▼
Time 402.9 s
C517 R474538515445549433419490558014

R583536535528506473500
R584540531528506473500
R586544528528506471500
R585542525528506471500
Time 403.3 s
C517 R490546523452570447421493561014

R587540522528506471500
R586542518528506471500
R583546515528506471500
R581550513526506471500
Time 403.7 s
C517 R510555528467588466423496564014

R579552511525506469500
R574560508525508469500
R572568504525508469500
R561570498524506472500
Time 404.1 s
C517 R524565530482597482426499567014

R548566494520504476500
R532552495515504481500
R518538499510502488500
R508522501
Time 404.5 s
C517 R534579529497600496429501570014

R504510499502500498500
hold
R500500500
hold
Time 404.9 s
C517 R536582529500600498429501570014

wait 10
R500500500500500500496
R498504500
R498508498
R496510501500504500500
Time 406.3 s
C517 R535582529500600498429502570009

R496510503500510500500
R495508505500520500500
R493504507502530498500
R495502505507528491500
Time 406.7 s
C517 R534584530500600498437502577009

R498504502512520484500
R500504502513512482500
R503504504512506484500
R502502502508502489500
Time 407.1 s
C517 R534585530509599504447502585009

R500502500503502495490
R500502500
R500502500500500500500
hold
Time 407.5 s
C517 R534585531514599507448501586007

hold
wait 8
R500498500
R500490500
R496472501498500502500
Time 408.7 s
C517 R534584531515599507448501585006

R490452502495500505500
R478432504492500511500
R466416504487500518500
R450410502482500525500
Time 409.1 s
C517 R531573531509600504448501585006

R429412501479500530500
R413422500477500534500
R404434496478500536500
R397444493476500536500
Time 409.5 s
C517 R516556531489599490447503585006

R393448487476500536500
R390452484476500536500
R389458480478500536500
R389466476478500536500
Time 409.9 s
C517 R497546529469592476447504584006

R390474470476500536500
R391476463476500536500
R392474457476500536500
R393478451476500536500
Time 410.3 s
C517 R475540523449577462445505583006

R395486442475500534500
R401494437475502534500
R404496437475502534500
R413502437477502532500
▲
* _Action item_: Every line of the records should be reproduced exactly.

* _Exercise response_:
Time 402.9 s
C517 R474538515445549433419490558014

R583536535528506473500
R584540531528506473500
R586544528528506471500
R585542525528506471500
Time 403.3 s
C517 R490546523452570447421493561014

R587540522528506471500
R586542518528506471500
R583546515528506471500
R581550513526506471500
Time 403.7 s
C517 R510555528467588466423496564014

R579552511525506469500
R574560508525508469500
R572568504525508469500
R561570498524506472500
Time 404.1 s
C517 R524565530482597482426499567014

R548566494520504476500
R532552495515504481500
R518538499510502488500
R508522501
Time 404.5 s
C517 R534579529497600496429501570014

R504510499502500498500
hold
R500500500
hold
Time 404.9 s
C517 R536582529500600498429501570014

wait 10
R500500500500500500496
R498504500
R498508498
R496510501500504500500
Time 406.3 s
C517 R535582529500600498429502570009

R496510503500510500500
R495508505500520500500
R493504507502530498500
R495502505507528491500
Time 406.7 s
C517 R534584530500600498437502577009

R498504502512520484500
R500504502513512482500
R503504504512506484500
R502502502508502489500
Time 407.1 s
C517 R534585530509599504447502585009

R500502500503502495490
R500502500
R500502500500500500500
hold
Time 407.5 s
C517 R534585531514599507448501586007

hold
wait 8
R500498500
R500490500
R496472501498500502500
Time 408.7 s
C517 R534584531515599507448501585006

R490452502495500505500
R478432504492500511500
R466416504487500518500
R450410502482500525500
Time 409.1 s
C517 R531573531509600504448501585006

R429412501479500530500
R413422500477500534500
R404434496478500536500
R397444493476500536500
Time 409.5 s
C517 R516556531489599490447503585006

R393448487476500536500
R390452484476500536500
R389458480478500536500
R389466476478500536500
Time 409.9 s
C517 R497546529469592476447504584006

R390474470476500536500
R391476463476500536500
R392474457476500536500
R393478451476500536500
Time 410.3 s
C517 R475540523449577462445505583006

R395486442475500534500
R401494437475502534500
R404496437475502534500
R413502437477502532500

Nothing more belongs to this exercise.